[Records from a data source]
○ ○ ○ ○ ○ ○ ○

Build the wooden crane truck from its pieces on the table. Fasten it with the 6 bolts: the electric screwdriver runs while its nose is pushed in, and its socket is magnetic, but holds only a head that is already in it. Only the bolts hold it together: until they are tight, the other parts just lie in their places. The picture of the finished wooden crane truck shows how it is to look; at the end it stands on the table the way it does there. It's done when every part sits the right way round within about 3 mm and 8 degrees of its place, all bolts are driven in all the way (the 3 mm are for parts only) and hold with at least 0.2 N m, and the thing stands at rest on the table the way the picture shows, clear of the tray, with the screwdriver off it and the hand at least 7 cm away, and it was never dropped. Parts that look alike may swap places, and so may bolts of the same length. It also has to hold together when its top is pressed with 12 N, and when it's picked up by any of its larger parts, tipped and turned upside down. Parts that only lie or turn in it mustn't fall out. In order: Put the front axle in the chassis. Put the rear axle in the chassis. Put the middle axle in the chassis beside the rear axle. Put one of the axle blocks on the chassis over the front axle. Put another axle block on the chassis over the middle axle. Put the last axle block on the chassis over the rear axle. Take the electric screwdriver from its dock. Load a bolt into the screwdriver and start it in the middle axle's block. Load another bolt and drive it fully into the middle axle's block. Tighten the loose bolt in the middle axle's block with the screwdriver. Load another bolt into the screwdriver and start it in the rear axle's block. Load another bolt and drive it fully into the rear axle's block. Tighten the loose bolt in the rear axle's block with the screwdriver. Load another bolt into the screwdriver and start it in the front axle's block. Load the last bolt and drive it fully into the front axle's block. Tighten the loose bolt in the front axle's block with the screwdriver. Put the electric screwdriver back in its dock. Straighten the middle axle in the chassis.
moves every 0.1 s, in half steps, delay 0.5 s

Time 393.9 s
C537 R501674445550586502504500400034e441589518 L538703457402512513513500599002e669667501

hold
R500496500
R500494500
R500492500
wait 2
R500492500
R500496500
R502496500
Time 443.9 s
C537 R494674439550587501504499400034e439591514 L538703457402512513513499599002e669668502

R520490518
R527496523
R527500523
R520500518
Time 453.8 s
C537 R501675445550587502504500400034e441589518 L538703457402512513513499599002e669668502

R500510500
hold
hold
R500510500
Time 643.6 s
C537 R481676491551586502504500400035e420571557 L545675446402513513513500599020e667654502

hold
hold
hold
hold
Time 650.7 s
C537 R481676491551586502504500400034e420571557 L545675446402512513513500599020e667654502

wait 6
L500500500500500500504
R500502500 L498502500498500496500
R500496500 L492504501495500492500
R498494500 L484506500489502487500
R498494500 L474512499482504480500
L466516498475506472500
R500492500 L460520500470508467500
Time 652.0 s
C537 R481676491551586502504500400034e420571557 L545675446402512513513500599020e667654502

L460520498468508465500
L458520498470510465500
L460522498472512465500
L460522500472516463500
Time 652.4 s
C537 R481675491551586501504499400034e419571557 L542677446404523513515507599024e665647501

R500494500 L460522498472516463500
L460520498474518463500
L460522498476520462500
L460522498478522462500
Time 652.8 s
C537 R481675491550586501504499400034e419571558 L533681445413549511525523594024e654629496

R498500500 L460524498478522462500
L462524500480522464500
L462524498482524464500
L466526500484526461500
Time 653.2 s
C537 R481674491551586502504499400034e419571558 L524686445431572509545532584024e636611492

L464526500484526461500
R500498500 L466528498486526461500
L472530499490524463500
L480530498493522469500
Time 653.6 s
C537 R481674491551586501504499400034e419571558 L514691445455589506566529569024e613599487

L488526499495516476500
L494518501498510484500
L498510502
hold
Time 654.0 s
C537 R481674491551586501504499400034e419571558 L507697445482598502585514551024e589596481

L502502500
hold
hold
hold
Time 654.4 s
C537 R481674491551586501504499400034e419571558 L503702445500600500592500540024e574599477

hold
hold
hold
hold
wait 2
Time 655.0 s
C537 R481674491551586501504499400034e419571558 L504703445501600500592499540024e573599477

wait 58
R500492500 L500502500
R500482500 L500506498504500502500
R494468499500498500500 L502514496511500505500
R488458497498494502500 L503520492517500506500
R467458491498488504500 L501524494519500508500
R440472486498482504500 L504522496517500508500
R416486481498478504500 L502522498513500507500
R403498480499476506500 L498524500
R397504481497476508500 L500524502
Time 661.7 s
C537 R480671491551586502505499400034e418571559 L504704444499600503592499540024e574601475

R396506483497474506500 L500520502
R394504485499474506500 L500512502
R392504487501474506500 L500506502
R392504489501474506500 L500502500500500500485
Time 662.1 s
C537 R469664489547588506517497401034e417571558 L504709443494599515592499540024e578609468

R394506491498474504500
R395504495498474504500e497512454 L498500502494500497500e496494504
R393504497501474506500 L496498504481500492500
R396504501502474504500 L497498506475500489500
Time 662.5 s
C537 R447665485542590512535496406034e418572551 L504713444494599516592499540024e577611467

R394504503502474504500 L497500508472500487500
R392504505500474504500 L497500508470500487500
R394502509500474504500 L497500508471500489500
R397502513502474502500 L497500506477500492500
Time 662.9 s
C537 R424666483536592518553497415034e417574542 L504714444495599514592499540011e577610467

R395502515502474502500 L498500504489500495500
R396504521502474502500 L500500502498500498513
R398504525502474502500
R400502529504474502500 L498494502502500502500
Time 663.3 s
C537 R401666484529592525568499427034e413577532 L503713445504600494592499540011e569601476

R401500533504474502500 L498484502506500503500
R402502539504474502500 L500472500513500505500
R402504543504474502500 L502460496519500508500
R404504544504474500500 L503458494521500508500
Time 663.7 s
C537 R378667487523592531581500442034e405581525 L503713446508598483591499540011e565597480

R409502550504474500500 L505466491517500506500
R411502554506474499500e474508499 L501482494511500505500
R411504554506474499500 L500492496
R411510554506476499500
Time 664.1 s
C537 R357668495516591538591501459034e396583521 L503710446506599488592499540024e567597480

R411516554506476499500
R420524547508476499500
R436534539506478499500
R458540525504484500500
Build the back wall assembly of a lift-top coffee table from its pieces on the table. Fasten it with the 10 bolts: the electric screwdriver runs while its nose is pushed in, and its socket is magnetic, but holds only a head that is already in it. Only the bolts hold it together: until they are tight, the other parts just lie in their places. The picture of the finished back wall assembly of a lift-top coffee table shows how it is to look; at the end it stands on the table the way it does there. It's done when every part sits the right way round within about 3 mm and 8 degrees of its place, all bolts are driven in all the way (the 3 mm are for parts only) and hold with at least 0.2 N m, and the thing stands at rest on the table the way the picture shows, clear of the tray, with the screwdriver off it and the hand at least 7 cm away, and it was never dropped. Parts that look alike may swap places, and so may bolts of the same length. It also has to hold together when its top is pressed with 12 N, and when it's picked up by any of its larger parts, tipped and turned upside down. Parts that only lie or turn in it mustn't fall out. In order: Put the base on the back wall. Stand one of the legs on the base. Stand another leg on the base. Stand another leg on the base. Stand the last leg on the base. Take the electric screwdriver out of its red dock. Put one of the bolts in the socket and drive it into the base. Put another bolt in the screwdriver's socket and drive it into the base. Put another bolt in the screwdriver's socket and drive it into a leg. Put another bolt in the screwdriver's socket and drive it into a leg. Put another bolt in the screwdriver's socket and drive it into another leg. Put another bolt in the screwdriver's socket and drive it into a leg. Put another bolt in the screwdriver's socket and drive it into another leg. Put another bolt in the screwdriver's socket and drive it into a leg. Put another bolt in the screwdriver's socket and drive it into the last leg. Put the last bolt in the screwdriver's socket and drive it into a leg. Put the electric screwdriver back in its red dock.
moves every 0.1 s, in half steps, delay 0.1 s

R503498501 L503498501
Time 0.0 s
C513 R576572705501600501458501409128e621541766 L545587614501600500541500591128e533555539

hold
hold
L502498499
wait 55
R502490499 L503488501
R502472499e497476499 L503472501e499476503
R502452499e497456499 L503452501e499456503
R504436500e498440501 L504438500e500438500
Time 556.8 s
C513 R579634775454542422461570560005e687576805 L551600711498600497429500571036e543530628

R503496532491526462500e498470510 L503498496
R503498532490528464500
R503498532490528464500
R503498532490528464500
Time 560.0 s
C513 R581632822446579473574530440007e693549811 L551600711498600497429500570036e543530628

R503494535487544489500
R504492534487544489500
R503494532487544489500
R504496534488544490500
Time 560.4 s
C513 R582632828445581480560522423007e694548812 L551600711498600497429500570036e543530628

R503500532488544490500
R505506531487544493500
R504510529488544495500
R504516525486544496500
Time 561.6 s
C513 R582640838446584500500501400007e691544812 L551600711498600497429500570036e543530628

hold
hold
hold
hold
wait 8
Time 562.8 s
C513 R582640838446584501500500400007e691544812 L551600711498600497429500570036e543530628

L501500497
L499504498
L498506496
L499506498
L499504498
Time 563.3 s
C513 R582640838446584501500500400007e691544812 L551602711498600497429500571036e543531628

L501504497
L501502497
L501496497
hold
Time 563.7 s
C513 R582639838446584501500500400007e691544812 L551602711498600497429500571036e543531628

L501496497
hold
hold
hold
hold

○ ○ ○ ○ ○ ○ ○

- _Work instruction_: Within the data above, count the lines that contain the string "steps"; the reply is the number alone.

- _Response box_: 2